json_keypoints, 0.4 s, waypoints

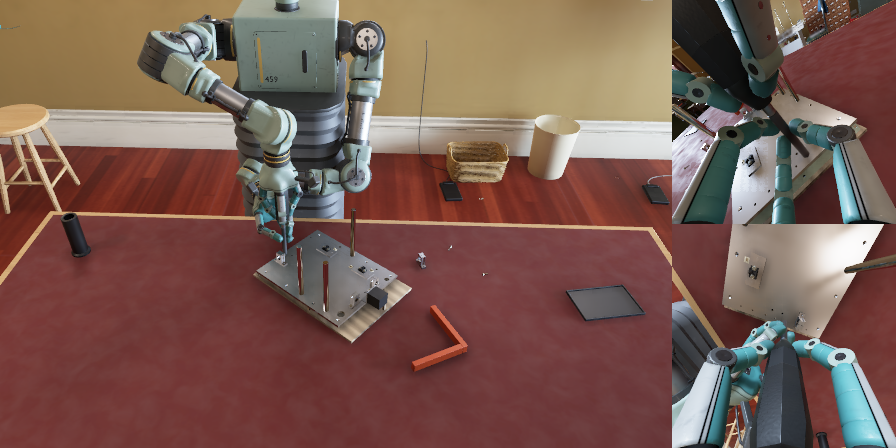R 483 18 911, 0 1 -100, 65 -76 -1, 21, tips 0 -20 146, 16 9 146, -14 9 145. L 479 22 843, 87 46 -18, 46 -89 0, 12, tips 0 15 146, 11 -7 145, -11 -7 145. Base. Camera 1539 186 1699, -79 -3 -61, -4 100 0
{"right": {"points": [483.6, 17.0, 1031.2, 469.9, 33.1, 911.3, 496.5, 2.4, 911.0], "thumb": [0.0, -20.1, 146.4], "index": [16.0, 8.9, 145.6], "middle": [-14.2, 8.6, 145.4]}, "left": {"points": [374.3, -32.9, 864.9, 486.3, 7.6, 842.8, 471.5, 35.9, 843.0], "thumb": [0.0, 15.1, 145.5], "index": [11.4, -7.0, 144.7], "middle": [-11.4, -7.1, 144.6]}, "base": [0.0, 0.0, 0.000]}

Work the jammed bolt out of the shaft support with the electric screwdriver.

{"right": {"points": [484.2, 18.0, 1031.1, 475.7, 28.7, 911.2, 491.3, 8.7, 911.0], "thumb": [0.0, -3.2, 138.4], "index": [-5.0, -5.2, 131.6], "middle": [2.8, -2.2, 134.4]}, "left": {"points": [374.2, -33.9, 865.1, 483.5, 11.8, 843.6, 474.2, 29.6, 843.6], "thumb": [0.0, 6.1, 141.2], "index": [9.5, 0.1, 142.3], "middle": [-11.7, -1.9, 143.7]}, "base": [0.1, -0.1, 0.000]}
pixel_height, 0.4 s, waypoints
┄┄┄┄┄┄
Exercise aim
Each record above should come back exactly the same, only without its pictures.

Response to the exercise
json_keypoints, 0.4 s, waypoints

R 483 18 911, 0 1 -100, 65 -76 -1, 21, tips 0 -20 146, 16 9 146, -14 9 145. L 479 22 843, 87 46 -18, 46 -89 0, 12, tips 0 15 146, 11 -7 145, -11 -7 145. Base. Camera 1539 186 1699, -79 -3 -61, -4 100 0
{"right": {"points": [483.6, 17.0, 1031.2, 469.9, 33.1, 911.3, 496.5, 2.4, 911.0], "thumb": [0.0, -20.1, 146.4], "index": [16.0, 8.9, 145.6], "middle": [-14.2, 8.6, 145.4]}, "left": {"points": [374.3, -32.9, 864.9, 486.3, 7.6, 842.8, 471.5, 35.9, 843.0], "thumb": [0.0, 15.1, 145.5], "index": [11.4, -7.0, 144.7], "middle": [-11.4, -7.1, 144.6]}, "base": [0.0, 0.0, 0.000]}

Work the jammed bolt out of the shaft support with the electric screwdriver.

{"right": {"points": [484.2, 18.0, 1031.1, 475.7, 28.7, 911.2, 491.3, 8.7, 911.0], "thumb": [0.0, -3.2, 138.4], "index": [-5.0, -5.2, 131.6], "middle": [2.8, -2.2, 134.4]}, "left": {"points": [374.2, -33.9, 865.1, 483.5, 11.8, 843.6, 474.2, 29.6, 843.6], "thumb": [0.0, 6.1, 141.2], "index": [9.5, 0.1, 142.3], "middle": [-11.7, -1.9, 143.7]}, "base": [0.1, -0.1, 0.000]}
pixel_height, 0.4 s, waypoints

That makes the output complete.